所有总结题目 http://www.jianshu.com/p/55b90cfcb406
这里总结了频率3的题目:
4. Median of Two Sorted Arrays
描述
There are two sorted arrays A and B of size m and n respectively. Find the median of the two sorted arrays. The overall run time complexity should be O(log (m+n)).
代码
//合并数组,然后快速确定中间值
/*解题思路:
(1)第一步将两个有序数组合并成一个有序的数组(或者向量)(类似于两个有序链表的合并)
(2)得到最终的数组(或者向量)长度为m+n,然后判断是有奇数个值,还是有偶数个值
(3)如果有奇数个值,那么只有一个中间值,对应的编号为 (数组(或者向量)长度 -1)/2,取出值,直接返回
(4)如果有偶数个值,那么有两个中间值,对应编号为:
1)数组(或者向量)长度 /2 2)数组(或者向量)长度 /2 - 1
(5)取出对应的值,然后求平均,得到最终结果 */
class Solution {
public:
double findMedianSortedArrays(int A[], int m, int B[], int n) {
int C[m+n];
memset(C,0,(m+n)*sizeof(int));
int k=0;
int i=0,j=0;//定义下标,其中i是向量1的下标,j是向量2的下标
while(i<m&&j<n)
{
if(A[i]<=B[j])
C[k++]=A[i++];
else
C[k++]=B[j++];
}
//数组B还有剩余部分,将数组B剩余部分依次插入
if(i==m)
{
while(j<n)
C[k++]=B[j++];
}
else if(j==n)//数组A还有剩余部分,将数组A剩余部分依次插入
{
while(i<m)
C[k++]=A[i++];
}
if((m+n)&1)//有奇数个值(一个中间值)
return C[(m+n)>>1]*1.0;
else////有偶数个值(两个中间值,求平均值)
return (C[(m+n)>>1]+C[((m+n)>>1)-1])*0.5; ////-号优先级比>>高
}
};
7. Reverse Integer
描述
Reverse digits of an integer.
Example1: x = 123, return 321
Example2: x = -123, return -321
Have you thought about this?
Here are some good questions to ask before coding.
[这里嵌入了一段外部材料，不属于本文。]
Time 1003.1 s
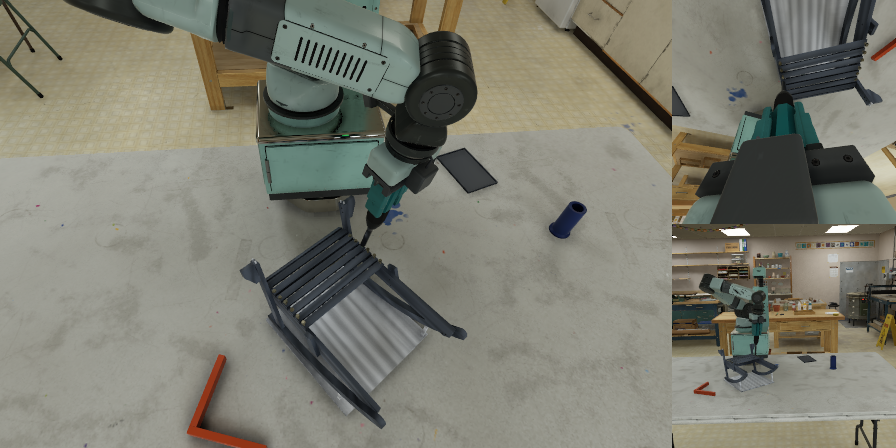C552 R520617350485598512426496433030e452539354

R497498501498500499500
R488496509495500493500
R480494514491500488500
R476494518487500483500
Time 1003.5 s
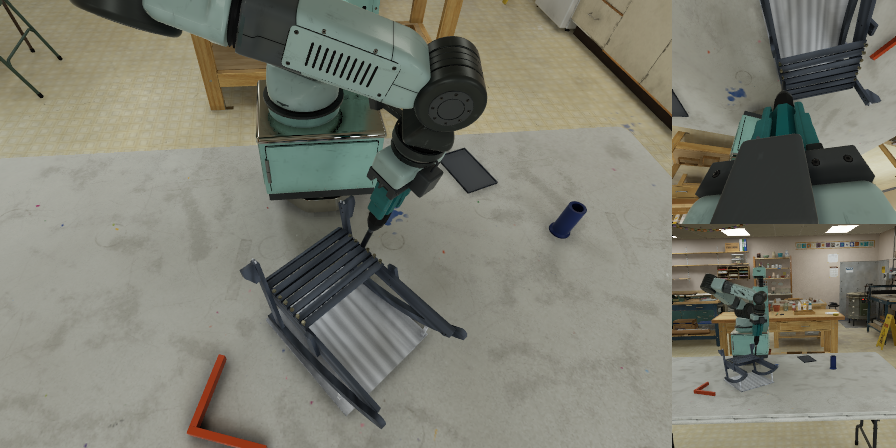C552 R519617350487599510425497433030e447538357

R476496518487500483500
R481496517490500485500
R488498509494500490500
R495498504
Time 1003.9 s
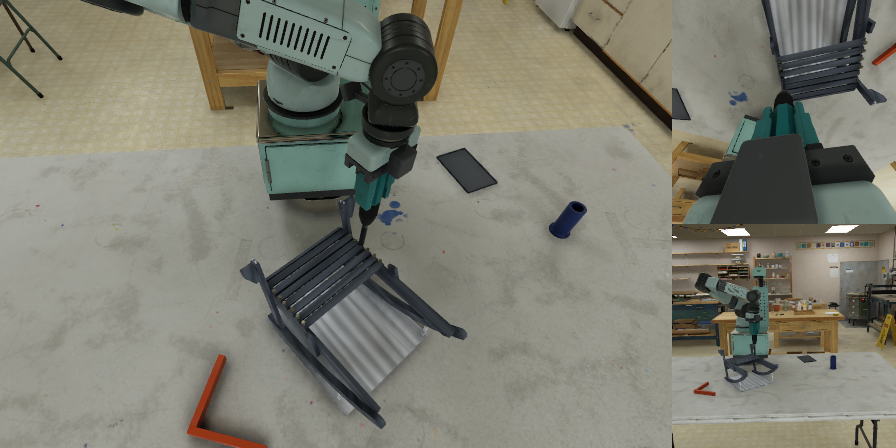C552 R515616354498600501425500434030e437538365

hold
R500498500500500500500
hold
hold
Bonus points for you if you
have already thought through this!
If the integer's last digit is 0, what should the output be? ie, cases such as 10,
Did you notice that the reversed integer might overflow? Assume the input is a 32-
bit integer, then the reverse of 1000000003 overflows. How should you handle
such cases?
Throw an exception? Good, but what if throwing an exception is not an option?
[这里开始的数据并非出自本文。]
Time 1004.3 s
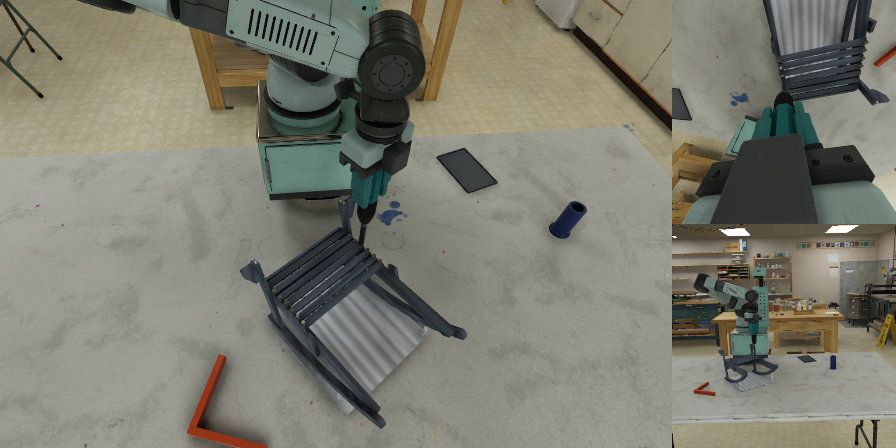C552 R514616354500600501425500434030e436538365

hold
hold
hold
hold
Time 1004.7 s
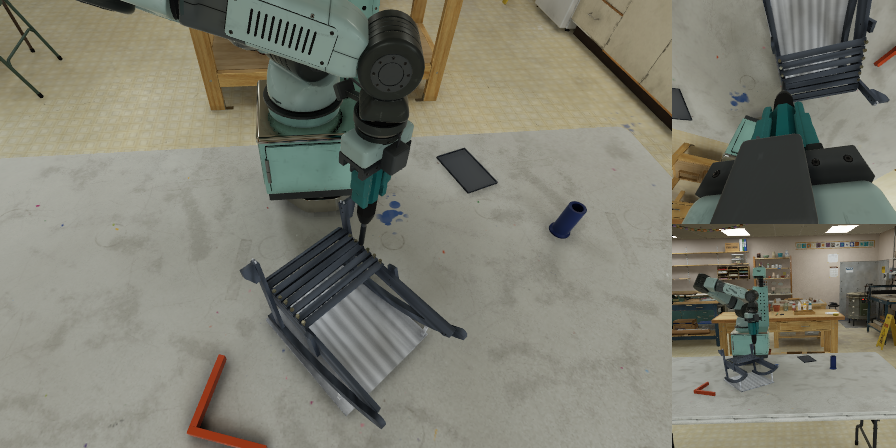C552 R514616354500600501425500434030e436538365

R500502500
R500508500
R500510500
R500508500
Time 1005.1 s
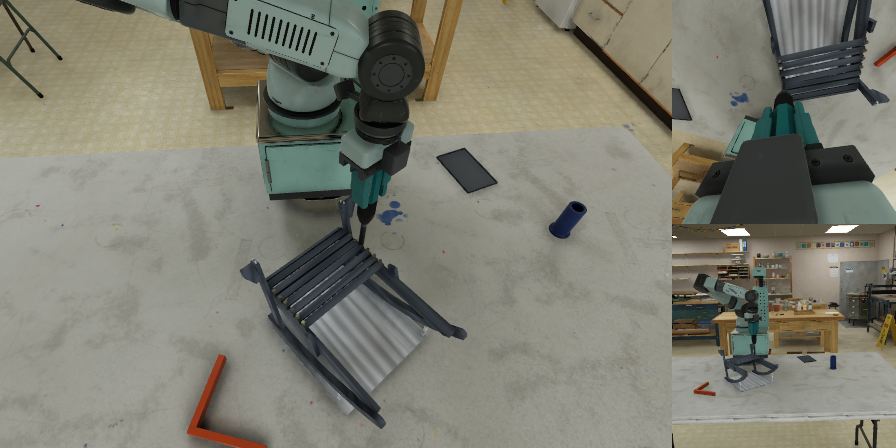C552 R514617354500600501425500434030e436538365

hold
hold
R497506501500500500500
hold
You would then have to re-design the function (ie, add an extra parameter).
分析
短小精悍的题,代码也可以写的很短小。
代码
// Reverse Integer
// 时间复杂度O(logn),空间复杂度O(1)
// 考虑 1.负数的情况 2. 溢出的情况(正溢出&&负溢出,比如 x = -2147483648(即-2^31) )
class Solution {
public:
int reverse (int x) {
long long r = 0;
long long t = x;
t = t > 0 ? t : -t;
for (; t; t /= 10)
r = r * 10 + t % 10;
bool sign = x > 0 ? false: true;
if (r > 2147483647 || (sign && r > 2147483648)) {
return 0;
} else {
if (sign) {
return -r;
} else {
return r;
}
}
}
};
10. Regular Expression Matching
描述
Implement regular expression matching with support for '.' and ''.
'.' Matches any single character. '' Matches zero or more of the
preceding element.
The matching should cover the entire input string (not partial).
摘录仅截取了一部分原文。